Inmitten dieser herzzerreißenden Szene – der Schmerz verstärkt durch das Entsetzen in den Augen der verängstigten Kinder – sagten wir ihnen, wir seien da, um der Welt von ihrem Leid zu berichten, vor der Welt zu bezeugen, dass es keinen lauteren Ruf nach Frieden gebe als das Schweigen eines Kindes im Keller einer Schule, in dem es vor dem Bombenhagel Schutz gesucht hat. Dann gingen wir nach draußen und sahen sechs weitere Leichen in der Nebenstraße liegen: einen Mann mit einem Laib Brot unter dem Arm, eine Frau bei einer Bushaltestelle, zwei verkohlte Leichen in einem Kleinbus, der von einer der Raketen getroffen worden war, und zwei ältere Männer vor ihrem zerstörten Kleinbus. Dann setzte der Beschuss wieder ein und wir mussten uns Deckung suchen.
Noch am selben Tag schrieben wir einen Spot-Bericht über den Zwischenfall, der bald darauf von der OSZE-Zentrale in Wien veröffentlicht wurde. Viele Delegationen und führende Politiker weltweit reagierten auf die von uns gelieferte Information. Wir hatten die Aufmerksamkeit der Welt auf den Zwischenfall gelenkt und hofften aufrichtig, damit dem Versprechen nachgekommen zu sein, das wir den verstörten Kindern und ihren Eltern in dem Keller gegeben hatten.“
Ein Dorf an der Front wird nicht vergessen
„Anfang März besuchte ein OSZE-Beobachterteam das Dorf Donezkij in der Oblast Luhansk. Es liegt direkt an der Kontaktlinie in der Nähe der Stadt Kirowsk und wurde während des Konflikts immer wieder beschossen. Dabei wurden fast alle Gebäude im Ort beschädigt, auch die Schule, die Klinik, das Feuerwehrhaus und das Gemeinderatsgebäude. Den Beobachtern bot sich ein Bild der Verwüstung. Zerborstene Fenster, eingestürzte Dächer.
Die Dorfbewohner erzählten ihnen, dass die größten Schäden im Zuge der Kampfhandlungen Ende Januar entstanden seien. Von den 3 500 Bewohnern vor Ausbruch des Konflikts seien nur etwa 500 geblieben. Die Gas- und Stromversorgung sei unterbrochen und Wasser müsse mit Tankwagen herbeigeschafft werden. Die Menschen lebten in Kellern ohne die grundlegendsten Versorgungsdienste. Mangels Heizung hätten die Bewohner vor den Wohnhäusern Feuerstellen für die Zubereitung ihrer Mahlzeiten improvisiert. Essen werde auch in einer Suppenküche ausgegeben, die von den Streitkräften der sogenannten „Volksrepublik Luhansk“ („LPR“) mit Lebensmitteln beliefert werde.
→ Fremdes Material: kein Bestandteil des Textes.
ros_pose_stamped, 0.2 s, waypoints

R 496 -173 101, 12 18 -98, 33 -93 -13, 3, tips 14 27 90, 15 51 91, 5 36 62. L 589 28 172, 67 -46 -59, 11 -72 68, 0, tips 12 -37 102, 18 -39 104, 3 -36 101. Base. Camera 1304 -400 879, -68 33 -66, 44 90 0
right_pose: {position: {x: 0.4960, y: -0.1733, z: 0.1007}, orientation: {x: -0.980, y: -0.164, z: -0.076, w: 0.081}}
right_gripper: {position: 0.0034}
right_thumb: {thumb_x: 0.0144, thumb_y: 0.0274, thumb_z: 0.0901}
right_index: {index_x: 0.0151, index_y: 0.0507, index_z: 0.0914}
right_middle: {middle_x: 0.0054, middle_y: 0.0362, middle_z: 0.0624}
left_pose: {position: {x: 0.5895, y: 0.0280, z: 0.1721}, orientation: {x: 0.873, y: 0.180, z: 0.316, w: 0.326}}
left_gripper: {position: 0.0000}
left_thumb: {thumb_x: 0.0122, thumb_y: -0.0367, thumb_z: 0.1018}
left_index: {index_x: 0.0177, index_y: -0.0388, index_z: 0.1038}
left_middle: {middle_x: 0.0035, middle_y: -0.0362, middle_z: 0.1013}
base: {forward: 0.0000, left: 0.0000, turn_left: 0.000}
Als weitere Erschwernis für die örtliche Bevölkerung wurde eine Brücke auf der Straße nach Kirowsk zerstört, so dass das Dorf nur über schlammige Feldwege erreichbar ist. Angst macht den Bewohnern außerdem der Beschuss durch Heckenschützen in den Randgebieten der Siedlung und die Minengefahr. Dennoch trotzen die Bewohner allen Widrigkeiten. Einige haben als Zeichen ihres Durchhaltewillens an die Türen ihrer zerstörten Wohnhäuser die Worte „Wir leben“ geschrieben.
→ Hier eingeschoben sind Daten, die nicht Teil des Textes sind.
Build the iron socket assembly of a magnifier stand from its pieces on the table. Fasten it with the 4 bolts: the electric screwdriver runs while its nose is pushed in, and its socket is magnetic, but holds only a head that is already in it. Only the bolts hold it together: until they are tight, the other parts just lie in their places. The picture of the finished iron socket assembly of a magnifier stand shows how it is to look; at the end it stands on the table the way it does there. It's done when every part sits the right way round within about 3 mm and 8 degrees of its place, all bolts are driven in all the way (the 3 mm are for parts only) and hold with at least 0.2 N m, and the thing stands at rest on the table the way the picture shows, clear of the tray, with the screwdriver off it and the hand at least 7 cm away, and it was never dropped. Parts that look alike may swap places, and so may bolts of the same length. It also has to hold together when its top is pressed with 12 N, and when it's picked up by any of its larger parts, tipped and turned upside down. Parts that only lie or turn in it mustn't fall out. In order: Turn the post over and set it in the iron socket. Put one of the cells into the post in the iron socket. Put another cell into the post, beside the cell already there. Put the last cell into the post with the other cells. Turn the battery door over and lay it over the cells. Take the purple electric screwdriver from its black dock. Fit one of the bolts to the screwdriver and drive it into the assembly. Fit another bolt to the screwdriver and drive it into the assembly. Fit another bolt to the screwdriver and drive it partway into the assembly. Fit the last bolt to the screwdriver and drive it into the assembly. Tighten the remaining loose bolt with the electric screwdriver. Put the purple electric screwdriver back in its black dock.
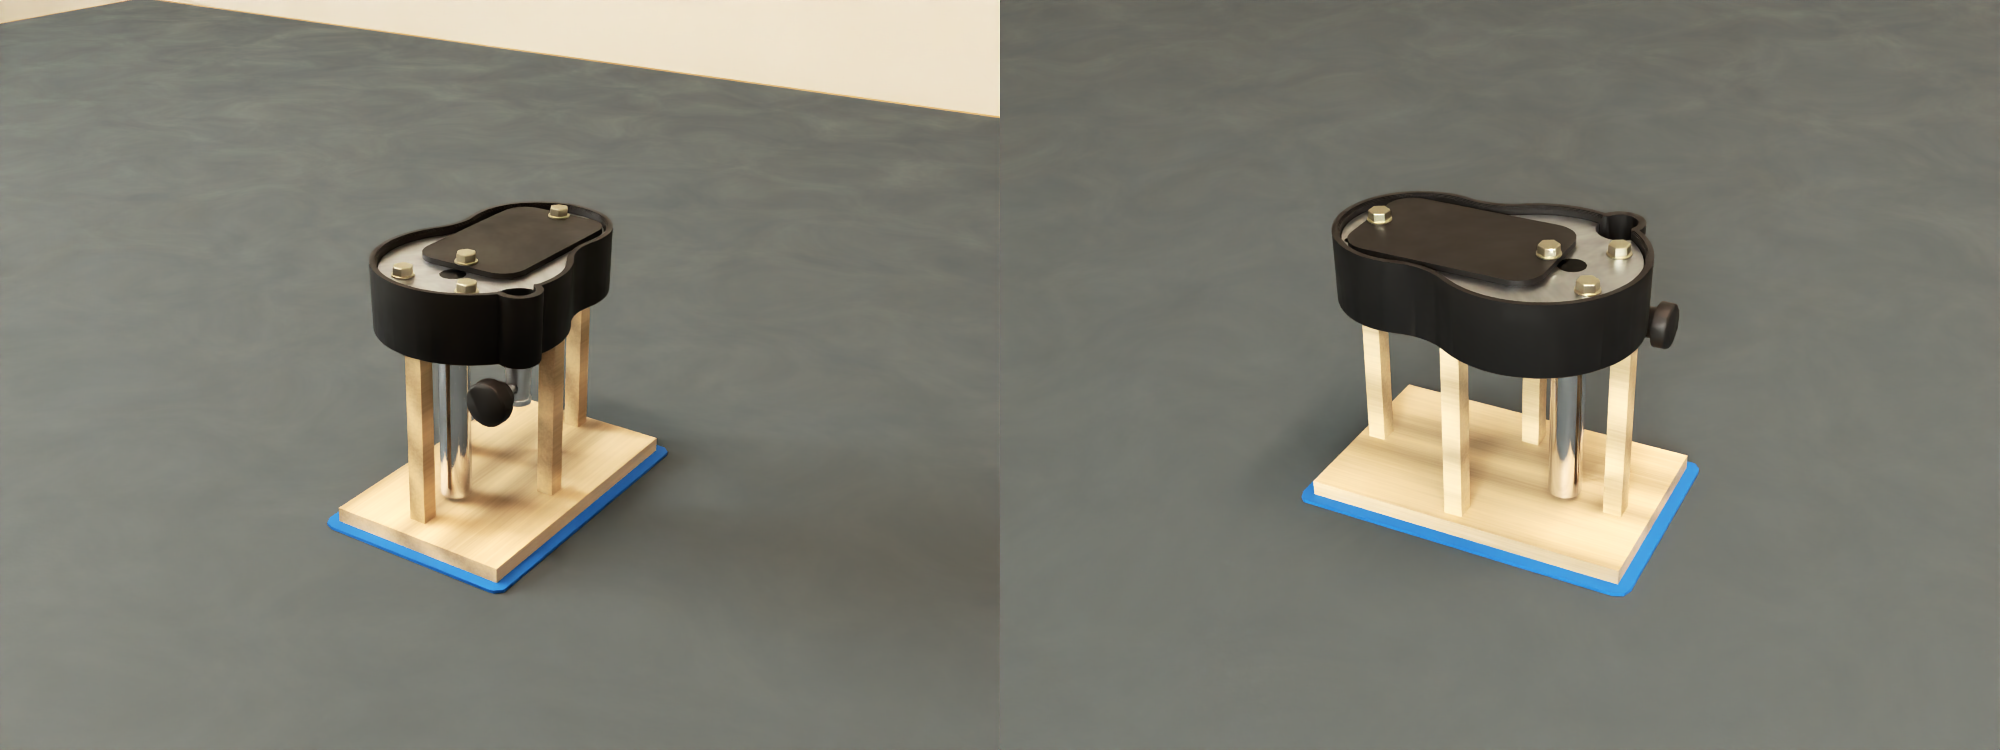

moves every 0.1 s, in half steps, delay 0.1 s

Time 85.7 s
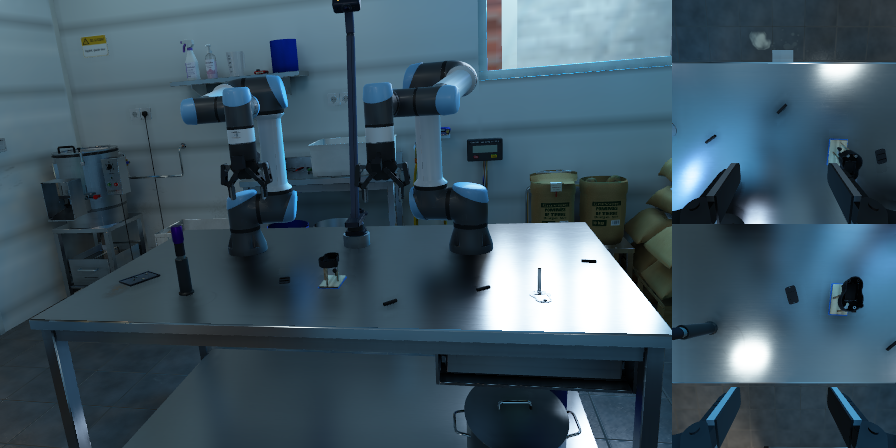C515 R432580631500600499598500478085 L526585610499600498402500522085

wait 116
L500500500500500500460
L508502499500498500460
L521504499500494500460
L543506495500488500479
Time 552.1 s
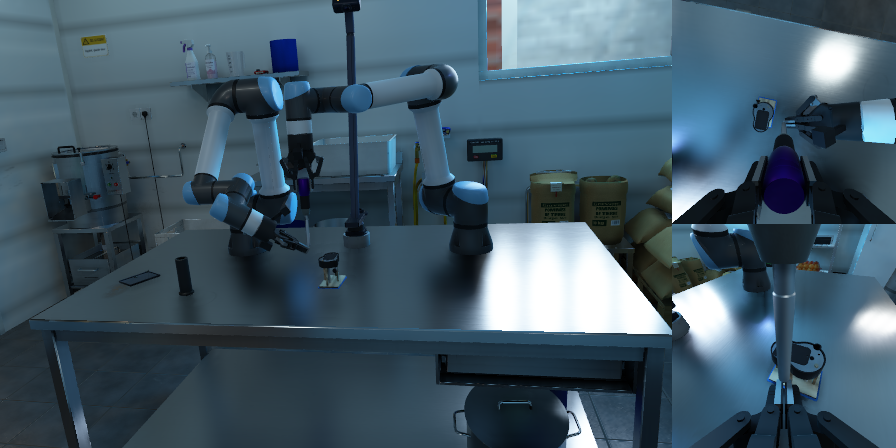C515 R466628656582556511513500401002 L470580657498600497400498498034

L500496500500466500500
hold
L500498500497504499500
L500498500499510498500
In Ortschaften an der Front wie Donezkij zu gelangen, war vor der Waffenruhe nach Unterzeichnung des Minsker „Maßnahmenpakets für die Umsetzung der Minsker Vereinbarungen“ am 12. Februar in Minsk außerordentlich schwierig. Die Dorfbewohner sagten den OSZE‑Beobachtern, sie seien die ersten internationalen Vertreter, die gekommen waren. Sie baten sie um dringend benötigte Hilfe.
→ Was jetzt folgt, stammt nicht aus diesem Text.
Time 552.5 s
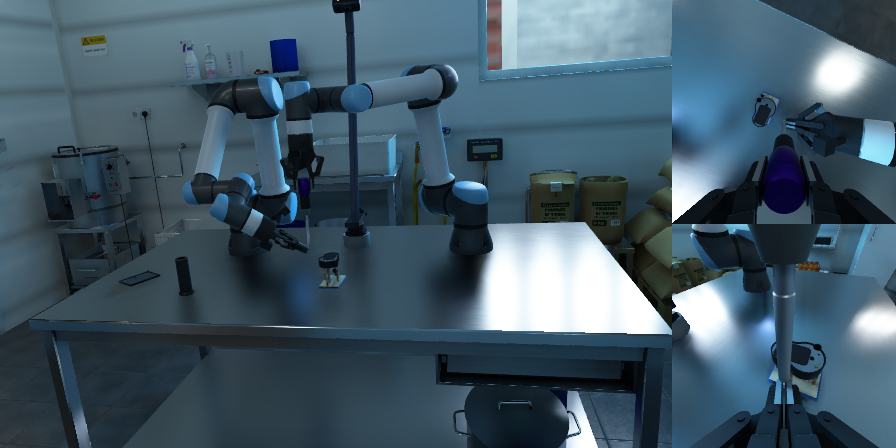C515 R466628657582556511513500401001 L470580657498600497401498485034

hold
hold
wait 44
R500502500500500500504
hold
Die SMM berichtete über die Situation und informierte auch Vertreter des Internationalen Komitees vom Roten Kreuz (IKRK) über die Zustände in Donezkij. Kurz danach begab sich ein Team des IKRK in das Dorf, um sich ein Bild von der Lage zu machen und humanitäre Soforthilfe zu leisten, unter anderem in Form von medizinischer Versorgung und von Plastikfolien als provisorischer Ersatz für geborstene Fensterscheiben.
Am 15. März besuchten OSZE-Beobachter erneut das Dorf. Die Lage war nach wie vor äußerst schwierig, doch die Menschen waren dankbar, dass man auf ihre Situation aufmerksam geworden war und sie Hilfe vom IKRK erhalten hatten. Langsam kehrten auch einstige Dorfbewohner zurück. Die SMM hat seither mehrmals im Dorf nach dem Rechten gesehen.“
Versuchte Erleichterung einer örtlichen Waffenruhe
„Am 16. März 2015 nahm ein Kommandeur der sogenannten „LPR“-Verteidigungskräfte am Grenzübergang Donezk in der Russischen Föderation Kontakt mit der OSZE-Beobachtermission an den russischen Grenzposten Gukowo und Donezk auf. Er ersuchte sie, die SMM über seinen Wunsch zu unterrichten, mit den Beobachtern der Mission die Verletzungen der Waffenruhe in seinem Bereich der „Kontaktlinie“ zu besprechen. Seine Nachricht wurde an die SMM-Gruppe in Luhansk weitergeleitet, die den Kommandeur daraufhin anrief.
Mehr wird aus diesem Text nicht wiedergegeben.